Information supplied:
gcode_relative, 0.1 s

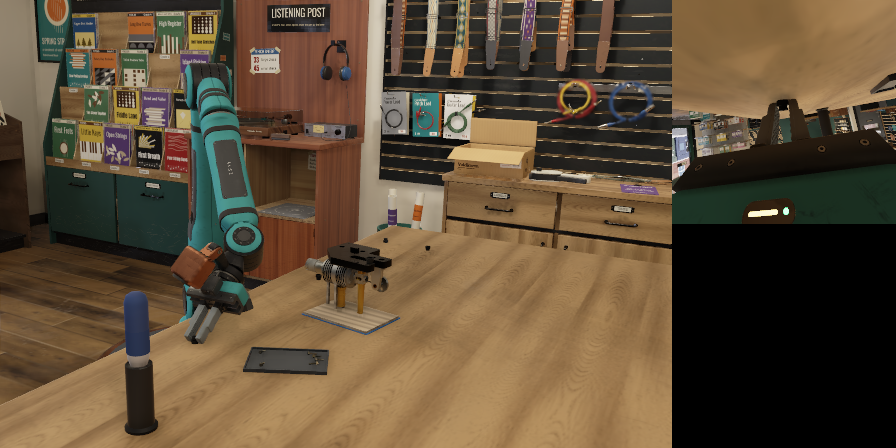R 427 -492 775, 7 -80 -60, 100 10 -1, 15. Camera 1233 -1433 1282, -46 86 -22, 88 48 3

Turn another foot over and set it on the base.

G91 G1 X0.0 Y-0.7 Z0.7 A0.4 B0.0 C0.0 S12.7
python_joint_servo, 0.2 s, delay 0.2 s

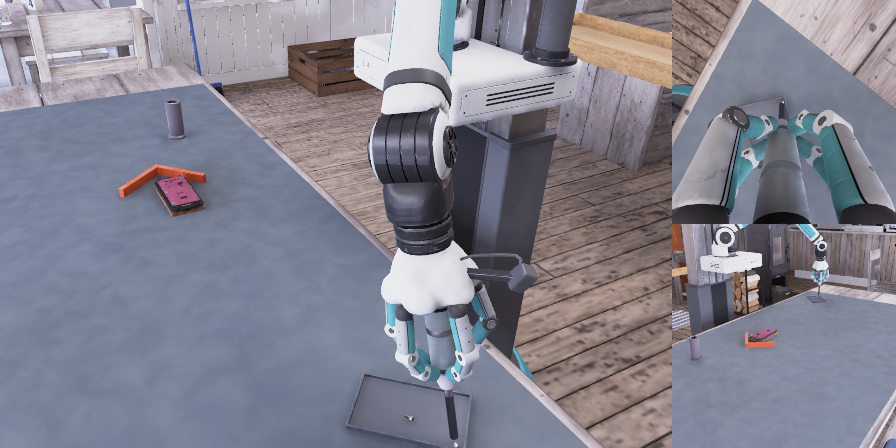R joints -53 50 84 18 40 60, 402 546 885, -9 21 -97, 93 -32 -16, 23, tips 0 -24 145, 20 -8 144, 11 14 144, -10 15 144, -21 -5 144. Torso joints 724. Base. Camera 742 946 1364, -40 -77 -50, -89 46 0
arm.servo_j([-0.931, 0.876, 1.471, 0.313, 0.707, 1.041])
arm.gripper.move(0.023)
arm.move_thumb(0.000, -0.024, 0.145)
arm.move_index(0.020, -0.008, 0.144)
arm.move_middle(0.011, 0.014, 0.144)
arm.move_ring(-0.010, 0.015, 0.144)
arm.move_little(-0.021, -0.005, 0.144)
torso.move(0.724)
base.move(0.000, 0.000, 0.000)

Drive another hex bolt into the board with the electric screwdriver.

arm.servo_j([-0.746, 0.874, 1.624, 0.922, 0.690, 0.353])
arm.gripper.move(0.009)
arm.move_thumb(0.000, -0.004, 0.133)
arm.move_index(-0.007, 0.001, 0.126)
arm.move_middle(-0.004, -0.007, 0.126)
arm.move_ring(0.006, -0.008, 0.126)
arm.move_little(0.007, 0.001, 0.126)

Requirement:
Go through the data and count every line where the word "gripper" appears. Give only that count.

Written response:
2